This year’s Rendezvous with French Cinema series at the Film Society of Lincoln Center, which runs from March 6th through the 15th, will surely prove as inordinately popular as it has in previous years. The notable directors featured this time around include Benoit Jacquot, André Téchiné, Jean-Paul Civeyrac and Cédric Kahn — certainly an impressive collection of cineastes.

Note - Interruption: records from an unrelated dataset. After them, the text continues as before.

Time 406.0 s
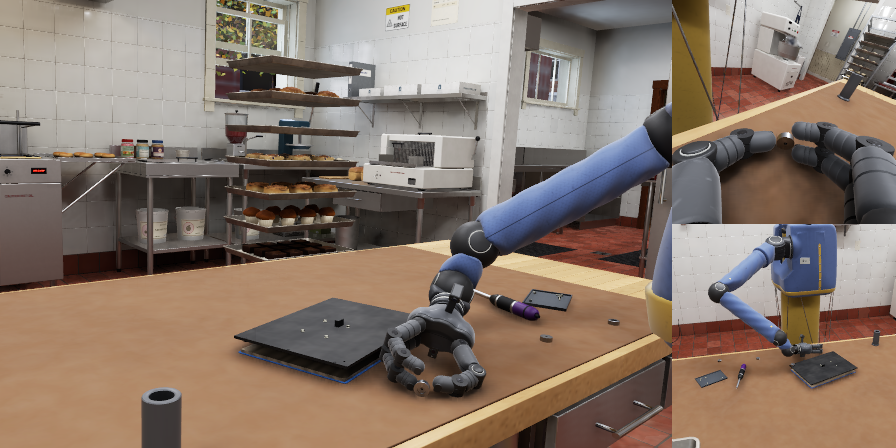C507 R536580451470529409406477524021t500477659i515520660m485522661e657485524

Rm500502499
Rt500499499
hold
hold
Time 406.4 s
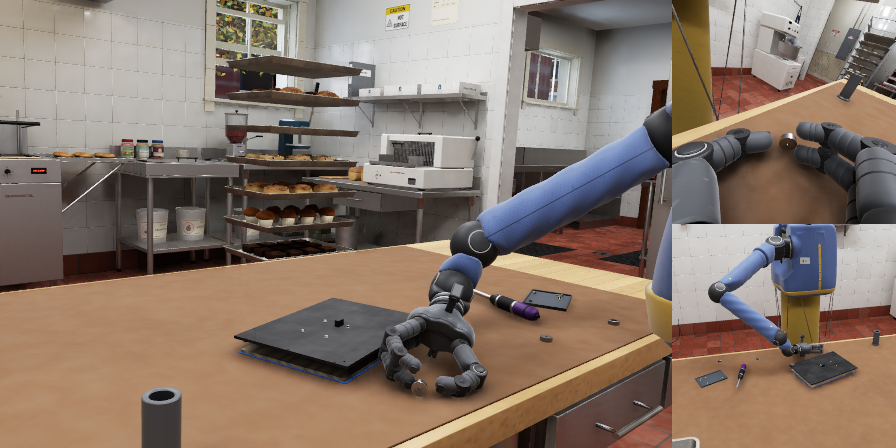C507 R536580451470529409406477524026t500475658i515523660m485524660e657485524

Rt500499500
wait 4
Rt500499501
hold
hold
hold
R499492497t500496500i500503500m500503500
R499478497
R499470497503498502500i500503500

3 cœurs posterJacquot’s moving 3 Hearts, the opening night selection, about an unusual romantic triangle involving a tax inspector who falls in love with two sisters, will undoubtedly prove to be one of the most remarkable films in the series. The director displays an enviable confidence in his highly cinematic unfolding of this eccentric, suspenseful narrative, which surprises with a texture of almost novelistic density. Jacquot is invaluably assisted here by the superbly accomplished control over lighting, framing and camera-movement achieved by his cinematographer, Julien Hirsch, as well as with a memorably portentous, original score by Bruno Coulais, but the seamless — and, at times, invigoratingly original — editing and scene-construction seem to be all the director’s own. Equally assured are the characteristically nuanced performances the filmmaker has elicited from his inestimable ensemble of actors, each of whom can be seen at their rare best here: Benoit Poelvoorde, Charlotte Gainsbourg, Chiara Mastroianni, and the eternally glamorous Catherine Deneuve. If the expectations generated by this ambitious work prove perhaps slightly too outsized by the time the narration attains its conclusion, 3 Hearts is nonetheless a consistently absorbing experience (I should add that the use of the digital format here is almost uniformly exquisite).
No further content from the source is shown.